A veces llegamos a la obra de una autora como llegamos a un bosque. Primero avistamos un árbol, quizás una rama o incluso una hoja, y, cuando nos queremos dar cuenta, estamos dentro de ese bosque. Algo parecido me ocurrió –y estoy seguro de que no he sido el único– con la obra de Mary Oliver. Había oído hablar de ella vagamente, pero hasta que no cayó en mis manos La escritura indómita no me adentré en su bosque.

Este libro de ensayos, hibridados con poesía y aforismos, editado por Errata Naturae, fue la piedra de toque que me llevó a leer su colección de poemas, publicados en español por Valparaíso, en edición bilingüe, por supuesto. Uno de ellos es A Thousand Mornings. Encontramos en este libro imprescindible de la autora los temas que vertebran la obra de una poeta muy leída en Estados Unidos, con una capacidad extraordinaria para profundizar en las mareas de la vida, entroncada siempre con la naturaleza y el paisaje que habita desde hace años, en la costa de Nueva Inglaterra. Como tantos grandes escritores y poetas norteamericanos, Oliver tiene la virtud del hallazgo metafórico con un lenguaje muy sencillo y directo.  Deudora, entre otros, de Emerson, una buena parte de sus poemas respiran el panteísmo del filósofo trascendentalista, como en el maravilloso Historia de vida, que cierra con estos versos: “Seré esa pequeña nube que mira el agua, / la que se detiene y eleva sus patas blancas, la que / parece un cordero”. O en este otro, Sobre los viajes a lugares hermosos: “Cada día sigo buscando a Dios / y lo sigo encontrando en todas partes”.

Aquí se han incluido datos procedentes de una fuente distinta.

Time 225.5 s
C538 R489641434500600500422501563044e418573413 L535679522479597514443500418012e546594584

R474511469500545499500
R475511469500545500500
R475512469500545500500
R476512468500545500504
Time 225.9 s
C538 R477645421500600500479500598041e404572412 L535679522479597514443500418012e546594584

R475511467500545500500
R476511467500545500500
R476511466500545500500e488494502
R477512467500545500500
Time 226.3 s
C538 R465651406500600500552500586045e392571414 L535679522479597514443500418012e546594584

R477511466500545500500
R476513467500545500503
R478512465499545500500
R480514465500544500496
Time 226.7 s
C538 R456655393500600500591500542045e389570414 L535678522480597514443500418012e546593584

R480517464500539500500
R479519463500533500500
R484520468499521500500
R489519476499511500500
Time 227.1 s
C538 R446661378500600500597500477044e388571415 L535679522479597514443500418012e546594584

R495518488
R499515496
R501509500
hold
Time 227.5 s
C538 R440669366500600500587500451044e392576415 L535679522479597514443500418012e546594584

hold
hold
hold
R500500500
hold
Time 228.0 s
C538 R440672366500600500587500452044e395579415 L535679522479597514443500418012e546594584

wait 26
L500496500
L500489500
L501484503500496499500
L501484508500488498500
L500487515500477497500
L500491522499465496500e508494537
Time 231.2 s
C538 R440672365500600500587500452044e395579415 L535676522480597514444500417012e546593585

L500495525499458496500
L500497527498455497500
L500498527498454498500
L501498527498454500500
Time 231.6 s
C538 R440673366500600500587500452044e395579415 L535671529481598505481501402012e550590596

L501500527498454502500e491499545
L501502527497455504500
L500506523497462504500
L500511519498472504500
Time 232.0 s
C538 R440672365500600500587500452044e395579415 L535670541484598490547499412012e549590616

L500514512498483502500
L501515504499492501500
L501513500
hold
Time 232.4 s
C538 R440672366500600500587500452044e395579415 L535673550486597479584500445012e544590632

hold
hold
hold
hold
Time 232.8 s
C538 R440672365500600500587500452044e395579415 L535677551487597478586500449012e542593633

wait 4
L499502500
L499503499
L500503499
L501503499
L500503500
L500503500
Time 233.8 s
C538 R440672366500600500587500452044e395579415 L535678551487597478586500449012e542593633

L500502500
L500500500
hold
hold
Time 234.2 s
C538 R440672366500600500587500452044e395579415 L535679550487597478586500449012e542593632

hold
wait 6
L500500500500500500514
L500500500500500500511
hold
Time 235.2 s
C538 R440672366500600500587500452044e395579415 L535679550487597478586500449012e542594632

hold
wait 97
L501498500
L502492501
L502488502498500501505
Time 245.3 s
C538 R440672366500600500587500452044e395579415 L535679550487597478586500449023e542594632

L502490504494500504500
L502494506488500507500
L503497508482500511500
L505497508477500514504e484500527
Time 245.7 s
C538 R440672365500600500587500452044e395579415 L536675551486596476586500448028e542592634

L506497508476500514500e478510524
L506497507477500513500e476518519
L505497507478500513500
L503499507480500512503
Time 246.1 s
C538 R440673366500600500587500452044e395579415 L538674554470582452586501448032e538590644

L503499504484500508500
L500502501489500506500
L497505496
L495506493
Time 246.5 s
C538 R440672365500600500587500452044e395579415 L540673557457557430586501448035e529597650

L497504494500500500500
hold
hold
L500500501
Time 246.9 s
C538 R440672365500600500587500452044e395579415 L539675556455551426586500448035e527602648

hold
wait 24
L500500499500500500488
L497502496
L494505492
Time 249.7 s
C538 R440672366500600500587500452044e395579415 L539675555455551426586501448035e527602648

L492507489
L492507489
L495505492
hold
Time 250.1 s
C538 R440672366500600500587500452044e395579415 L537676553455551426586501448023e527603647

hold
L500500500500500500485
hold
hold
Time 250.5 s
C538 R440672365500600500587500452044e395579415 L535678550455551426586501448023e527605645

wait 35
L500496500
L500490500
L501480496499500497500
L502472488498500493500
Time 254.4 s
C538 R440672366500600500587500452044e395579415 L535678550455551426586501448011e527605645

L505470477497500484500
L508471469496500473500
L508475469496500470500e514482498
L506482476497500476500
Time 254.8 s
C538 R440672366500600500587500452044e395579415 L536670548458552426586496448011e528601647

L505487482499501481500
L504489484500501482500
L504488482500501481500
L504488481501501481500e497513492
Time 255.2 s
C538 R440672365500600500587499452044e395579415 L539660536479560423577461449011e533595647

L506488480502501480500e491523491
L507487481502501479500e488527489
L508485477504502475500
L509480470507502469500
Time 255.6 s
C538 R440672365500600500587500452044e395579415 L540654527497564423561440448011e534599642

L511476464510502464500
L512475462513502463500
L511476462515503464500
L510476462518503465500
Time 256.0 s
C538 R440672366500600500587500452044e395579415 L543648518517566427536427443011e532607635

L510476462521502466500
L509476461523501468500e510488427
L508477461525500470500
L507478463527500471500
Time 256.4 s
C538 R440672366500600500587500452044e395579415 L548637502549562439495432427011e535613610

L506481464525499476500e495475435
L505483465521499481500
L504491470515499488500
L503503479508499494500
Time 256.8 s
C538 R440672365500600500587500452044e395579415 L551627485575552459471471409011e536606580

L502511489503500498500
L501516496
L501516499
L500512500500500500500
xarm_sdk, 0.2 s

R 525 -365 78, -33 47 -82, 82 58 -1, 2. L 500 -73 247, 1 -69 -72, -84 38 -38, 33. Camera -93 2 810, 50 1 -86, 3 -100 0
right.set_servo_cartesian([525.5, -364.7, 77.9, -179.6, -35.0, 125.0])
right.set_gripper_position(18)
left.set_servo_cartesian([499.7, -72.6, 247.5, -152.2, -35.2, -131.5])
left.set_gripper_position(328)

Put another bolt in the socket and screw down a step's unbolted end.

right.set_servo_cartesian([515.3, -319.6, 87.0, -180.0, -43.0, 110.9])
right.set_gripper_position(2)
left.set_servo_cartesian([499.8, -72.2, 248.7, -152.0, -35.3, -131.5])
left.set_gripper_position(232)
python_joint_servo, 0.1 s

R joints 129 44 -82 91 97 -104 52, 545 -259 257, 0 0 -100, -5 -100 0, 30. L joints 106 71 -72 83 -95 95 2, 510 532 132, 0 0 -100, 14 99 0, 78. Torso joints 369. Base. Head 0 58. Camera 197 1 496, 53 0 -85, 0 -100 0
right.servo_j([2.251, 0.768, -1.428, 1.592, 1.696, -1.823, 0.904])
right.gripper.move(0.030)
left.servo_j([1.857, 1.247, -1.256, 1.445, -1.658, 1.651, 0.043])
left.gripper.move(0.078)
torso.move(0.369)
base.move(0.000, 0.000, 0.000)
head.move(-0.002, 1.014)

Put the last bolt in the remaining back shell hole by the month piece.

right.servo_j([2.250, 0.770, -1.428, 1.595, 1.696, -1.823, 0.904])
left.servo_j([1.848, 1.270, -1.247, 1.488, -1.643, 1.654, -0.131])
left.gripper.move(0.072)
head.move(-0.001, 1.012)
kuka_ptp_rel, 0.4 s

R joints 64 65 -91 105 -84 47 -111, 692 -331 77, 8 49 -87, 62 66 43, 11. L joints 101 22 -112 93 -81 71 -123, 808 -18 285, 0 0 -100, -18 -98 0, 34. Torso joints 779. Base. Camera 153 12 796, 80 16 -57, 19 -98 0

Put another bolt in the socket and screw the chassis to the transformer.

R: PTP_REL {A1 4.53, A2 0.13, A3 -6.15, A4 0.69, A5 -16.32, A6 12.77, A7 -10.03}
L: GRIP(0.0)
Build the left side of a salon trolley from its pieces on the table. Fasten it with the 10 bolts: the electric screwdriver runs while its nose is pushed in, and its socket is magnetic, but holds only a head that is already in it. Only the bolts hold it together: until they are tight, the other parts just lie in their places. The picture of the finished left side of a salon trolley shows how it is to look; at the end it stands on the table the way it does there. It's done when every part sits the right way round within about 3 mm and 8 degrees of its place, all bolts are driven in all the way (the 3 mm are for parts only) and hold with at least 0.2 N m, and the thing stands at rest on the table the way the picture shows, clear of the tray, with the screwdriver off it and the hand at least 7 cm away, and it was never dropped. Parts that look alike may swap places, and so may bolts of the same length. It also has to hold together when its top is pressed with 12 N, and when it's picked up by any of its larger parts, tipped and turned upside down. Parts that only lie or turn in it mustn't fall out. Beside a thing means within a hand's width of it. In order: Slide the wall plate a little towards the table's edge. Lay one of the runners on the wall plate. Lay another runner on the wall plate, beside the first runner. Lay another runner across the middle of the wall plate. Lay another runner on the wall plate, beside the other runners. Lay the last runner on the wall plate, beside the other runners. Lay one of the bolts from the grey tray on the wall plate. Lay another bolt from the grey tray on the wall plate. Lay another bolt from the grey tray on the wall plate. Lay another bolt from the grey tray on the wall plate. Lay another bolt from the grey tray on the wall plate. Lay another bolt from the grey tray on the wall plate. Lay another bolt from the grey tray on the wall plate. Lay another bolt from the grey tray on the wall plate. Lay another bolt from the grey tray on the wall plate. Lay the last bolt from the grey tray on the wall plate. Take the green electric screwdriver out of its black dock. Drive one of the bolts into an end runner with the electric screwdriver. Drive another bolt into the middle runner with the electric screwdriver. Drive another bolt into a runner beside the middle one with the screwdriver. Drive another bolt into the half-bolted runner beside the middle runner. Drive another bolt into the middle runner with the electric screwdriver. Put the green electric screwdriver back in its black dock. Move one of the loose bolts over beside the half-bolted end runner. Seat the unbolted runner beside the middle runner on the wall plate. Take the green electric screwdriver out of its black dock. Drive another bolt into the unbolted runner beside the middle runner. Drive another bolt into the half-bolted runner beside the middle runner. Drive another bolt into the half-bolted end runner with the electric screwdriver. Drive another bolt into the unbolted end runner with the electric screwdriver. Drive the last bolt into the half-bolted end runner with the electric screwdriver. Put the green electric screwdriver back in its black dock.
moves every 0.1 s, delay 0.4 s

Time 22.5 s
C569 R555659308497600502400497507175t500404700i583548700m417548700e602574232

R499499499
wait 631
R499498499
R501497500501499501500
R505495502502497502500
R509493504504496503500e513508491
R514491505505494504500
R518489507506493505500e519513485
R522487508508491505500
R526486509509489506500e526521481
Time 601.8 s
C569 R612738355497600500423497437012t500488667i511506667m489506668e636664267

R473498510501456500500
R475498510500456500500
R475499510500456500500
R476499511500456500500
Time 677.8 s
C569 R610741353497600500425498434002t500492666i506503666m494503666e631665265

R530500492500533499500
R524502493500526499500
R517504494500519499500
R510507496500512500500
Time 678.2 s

No falta la crítica a la destrucción de la naturaleza, en realidad de nosotros mismos, como en Ampliación de la pista del aeropuerto: “Los buenos ciudadanos de la comisión / han votado / para hacer más de todo. / Muy temprano de la mañana / Yo salgo / a las pálidas dunas, a contemplar / los espacios vacíos / de la naturaleza salvaje / Porque algo hay,  /algo está ahí cuando la naturaleza está sola, / algo que no está ahí cuando lo demás está”.

El amor, la belleza, el dolor y la soledad de su infancia, la necesidad de escapar de la dictadura de las horas y las tareas que nos impone el sistema, la mirada hacia lo pequeño y diminuto que nos hace sentir parte de algo grande, todo eso está ahí, en unos poemas que uno lee y relee sin que nunca se agoten. Este volumen incluye La primera vez que Percy regresó, que recoge a su vez Dogs songs, 35 poemas (y un ensayo final) en los que Oliver rinde homenaje a los perros con los que ha convivido a lo largo de su vida, como Percy.

Pero como indica la traductora y autora del prólogo, Nieves García Prados, el libro, con dibujos de John Burgoyne y que fue un encargo de su agente literario, “no solo versa sobre las travesuras y desventuras caninas, sino también sobre la libertad, el amor y la pérdida”. La libertad para los humanos es la misma libertad que pide Oliver para nuestros compañeros. En el poema Si estás sosteniendo este libro, escribe la poeta: “Puede que no estés de acuerdo, puede que no te importe, / pero si estás sosteniendo este libro deberías saber / que de todas las cosas que amo en este mundo / –y son muchas– muy cerca del primer puesto / de la lista se encuentra: perros sin correa”. La alegría que nos aportan los perros, su empatía, su júbilo, los convierte sin duda en compañeros inseparables, capaces de restañar nuestras heridas y nuestra soledad.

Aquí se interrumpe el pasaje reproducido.